Mesut Hasan Benli'nin Hürriyet'teki haberine göre, soruşturma kapsamında şüphelilerin ifadesi alındıktan sonra tutuklanma talep edilmedi ve şüpheliler adli kontrol şartıyla serbest bırakıldı. Soruşturma dosyasına giren otopsi raporunda Çet'in ölümünden önce ters ilişkiye zorlandığına dair bulgular yer aldı. Çet'in 9 parmağının tırnak altında bir erkeğe ait dokular (deri kalıntısı) ve DNA bulguları tespit edildi. Raporda, Çet'in kanında "Uyumayı tetikleyen uyarıcı madde" ile vücudunda boğuşma izlerine de rastlandı. Erkeğe ait doku örnekleri ve DNA bulgularının ise Çağatay A.'ya ait olduğu belirlendi.
Otopsi raporunun ortaya çıkmasının ardından, savcılık 2 şüphelinin tekrar ifadesine başvurdu ve "cebir, tehdit veya hile kullanarak kişi hürriyetinden yoksun kılma, cinsel saldırı"dan tutuklanmalarına karar verdi.

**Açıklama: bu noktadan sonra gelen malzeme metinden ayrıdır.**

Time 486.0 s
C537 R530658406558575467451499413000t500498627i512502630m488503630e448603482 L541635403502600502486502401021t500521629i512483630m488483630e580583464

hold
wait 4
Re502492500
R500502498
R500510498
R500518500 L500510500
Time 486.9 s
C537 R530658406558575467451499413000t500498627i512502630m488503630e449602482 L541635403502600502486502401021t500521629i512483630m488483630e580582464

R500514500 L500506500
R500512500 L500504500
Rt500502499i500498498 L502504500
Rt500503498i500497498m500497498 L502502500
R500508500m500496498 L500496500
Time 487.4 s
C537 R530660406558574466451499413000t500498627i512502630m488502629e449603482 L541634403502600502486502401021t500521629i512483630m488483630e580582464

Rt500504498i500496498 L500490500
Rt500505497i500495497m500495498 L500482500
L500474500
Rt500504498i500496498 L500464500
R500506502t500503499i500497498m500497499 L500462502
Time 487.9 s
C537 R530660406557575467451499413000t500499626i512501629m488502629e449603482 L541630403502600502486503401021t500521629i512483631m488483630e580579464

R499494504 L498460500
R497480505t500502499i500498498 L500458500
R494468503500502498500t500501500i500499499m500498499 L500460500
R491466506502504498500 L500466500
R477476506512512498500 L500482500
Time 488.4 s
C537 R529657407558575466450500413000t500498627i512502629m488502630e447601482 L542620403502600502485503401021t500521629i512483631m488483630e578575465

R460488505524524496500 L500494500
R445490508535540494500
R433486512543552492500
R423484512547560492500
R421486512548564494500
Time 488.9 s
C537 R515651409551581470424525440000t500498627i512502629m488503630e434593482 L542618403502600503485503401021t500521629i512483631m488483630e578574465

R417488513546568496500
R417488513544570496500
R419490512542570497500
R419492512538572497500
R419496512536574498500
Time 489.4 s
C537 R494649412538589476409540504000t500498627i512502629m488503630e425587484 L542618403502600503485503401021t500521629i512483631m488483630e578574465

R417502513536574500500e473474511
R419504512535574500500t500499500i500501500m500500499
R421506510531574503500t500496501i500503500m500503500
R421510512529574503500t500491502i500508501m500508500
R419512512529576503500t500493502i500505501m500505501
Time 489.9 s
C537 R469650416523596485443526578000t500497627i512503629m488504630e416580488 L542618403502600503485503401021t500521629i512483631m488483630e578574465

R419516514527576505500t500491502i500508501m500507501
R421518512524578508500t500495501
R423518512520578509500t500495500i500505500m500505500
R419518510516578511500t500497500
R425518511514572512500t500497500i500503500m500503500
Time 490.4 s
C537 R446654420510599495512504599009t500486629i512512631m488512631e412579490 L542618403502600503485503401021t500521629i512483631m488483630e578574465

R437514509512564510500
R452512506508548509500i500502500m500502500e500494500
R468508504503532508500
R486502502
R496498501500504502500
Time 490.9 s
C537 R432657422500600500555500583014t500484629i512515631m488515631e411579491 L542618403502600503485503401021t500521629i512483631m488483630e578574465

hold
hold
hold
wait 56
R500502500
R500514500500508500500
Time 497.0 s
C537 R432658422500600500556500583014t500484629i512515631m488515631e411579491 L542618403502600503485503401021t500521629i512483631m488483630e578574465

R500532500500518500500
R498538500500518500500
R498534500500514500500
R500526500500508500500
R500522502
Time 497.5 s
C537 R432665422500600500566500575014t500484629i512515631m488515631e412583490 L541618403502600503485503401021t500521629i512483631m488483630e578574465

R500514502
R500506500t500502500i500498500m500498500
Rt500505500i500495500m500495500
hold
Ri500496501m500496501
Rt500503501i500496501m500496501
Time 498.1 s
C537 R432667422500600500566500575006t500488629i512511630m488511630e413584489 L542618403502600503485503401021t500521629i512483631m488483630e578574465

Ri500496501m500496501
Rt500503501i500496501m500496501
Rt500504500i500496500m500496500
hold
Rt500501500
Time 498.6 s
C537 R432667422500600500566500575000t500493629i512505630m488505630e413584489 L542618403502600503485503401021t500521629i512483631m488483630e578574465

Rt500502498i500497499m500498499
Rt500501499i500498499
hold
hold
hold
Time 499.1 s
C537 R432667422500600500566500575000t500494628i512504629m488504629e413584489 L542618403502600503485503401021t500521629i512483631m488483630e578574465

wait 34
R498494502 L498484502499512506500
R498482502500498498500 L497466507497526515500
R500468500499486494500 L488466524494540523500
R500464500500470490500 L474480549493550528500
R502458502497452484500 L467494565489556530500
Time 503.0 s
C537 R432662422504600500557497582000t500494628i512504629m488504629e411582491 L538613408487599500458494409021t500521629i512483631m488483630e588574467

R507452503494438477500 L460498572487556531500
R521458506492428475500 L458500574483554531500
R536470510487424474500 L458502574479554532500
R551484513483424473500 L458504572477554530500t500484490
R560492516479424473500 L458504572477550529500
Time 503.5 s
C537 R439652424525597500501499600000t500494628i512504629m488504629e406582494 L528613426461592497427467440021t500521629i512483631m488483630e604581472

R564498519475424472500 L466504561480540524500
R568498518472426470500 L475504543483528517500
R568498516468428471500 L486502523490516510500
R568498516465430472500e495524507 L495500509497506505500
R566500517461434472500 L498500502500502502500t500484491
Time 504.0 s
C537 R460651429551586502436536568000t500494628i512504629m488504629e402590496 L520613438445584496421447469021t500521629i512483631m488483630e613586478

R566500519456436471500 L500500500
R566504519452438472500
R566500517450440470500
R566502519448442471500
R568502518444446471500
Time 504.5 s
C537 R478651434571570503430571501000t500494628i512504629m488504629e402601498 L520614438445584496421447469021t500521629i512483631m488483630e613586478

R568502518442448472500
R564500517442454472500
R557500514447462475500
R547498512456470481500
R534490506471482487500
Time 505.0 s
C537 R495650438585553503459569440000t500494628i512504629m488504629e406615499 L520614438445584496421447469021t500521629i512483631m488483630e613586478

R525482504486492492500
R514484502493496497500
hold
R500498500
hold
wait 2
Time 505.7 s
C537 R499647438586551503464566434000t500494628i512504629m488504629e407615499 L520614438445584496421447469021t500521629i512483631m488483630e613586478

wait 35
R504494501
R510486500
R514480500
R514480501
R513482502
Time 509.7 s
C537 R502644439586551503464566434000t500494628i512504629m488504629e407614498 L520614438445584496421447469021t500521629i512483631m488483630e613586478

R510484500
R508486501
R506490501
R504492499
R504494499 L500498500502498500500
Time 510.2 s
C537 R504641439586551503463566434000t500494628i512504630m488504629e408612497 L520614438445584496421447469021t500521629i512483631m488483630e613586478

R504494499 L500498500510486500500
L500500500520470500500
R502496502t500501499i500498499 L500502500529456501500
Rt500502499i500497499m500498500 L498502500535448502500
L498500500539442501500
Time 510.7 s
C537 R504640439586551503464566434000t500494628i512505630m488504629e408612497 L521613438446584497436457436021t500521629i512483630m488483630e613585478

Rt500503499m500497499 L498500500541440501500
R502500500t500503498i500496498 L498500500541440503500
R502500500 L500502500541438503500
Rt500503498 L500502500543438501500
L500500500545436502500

Savcılık, geçen Haziran ayında kesin ölüm nedeninin tespiti için olaya ilişkin numuneleri İstanbul Adli Tıp Kurumu'na göndermeye de karar verdi. Ancak Eylül ayının başına kadar söz konusu numunelerin gönderilmediği anlaşıldı. Savcılık kaynaklarından alınan bilgilere göre, soruşturma savcısı Albuz, dosyayı İstanbul Adli Tıp Kurumu'na gönderdi. Ancak incelenmesi talep edilen numunelerin İstanbul'a iletilmediği belirlendi. İstanbul Tıp Kurumu da numunelerin gelmemesi üzerine dosyayı tekrar Ankara'ya gönderdi. Bunun üzerine Eylül ayının başında numuneler ve soruşturma dosyası bir kez daha İstanbul'a gönderildi.
BAŞSAVCILIK EL KOYDU
Soruşturma dosyasındaki bu aksaklıklar üzerine Başsavcılık sürece elkoydu. Şüpheliler için önce tutuklama talebinde bulunulmaması, soruşturma açısından hayati önem taşıyan numunelerin İstanbul Adli Tıp Kurumu'na geç gönderilmesi ve dosyada istenilen hızın sağlanmaması gerekçesiyle soruşturma dosyası Savcı Albuz'dan alındı. Dosya Ankara Cumhuriyet Savcısı Hüseyin Koca'ya verildi. Bu kapsamda tutuklu bulunan şüphelilerden yeniden doku örneği alındı.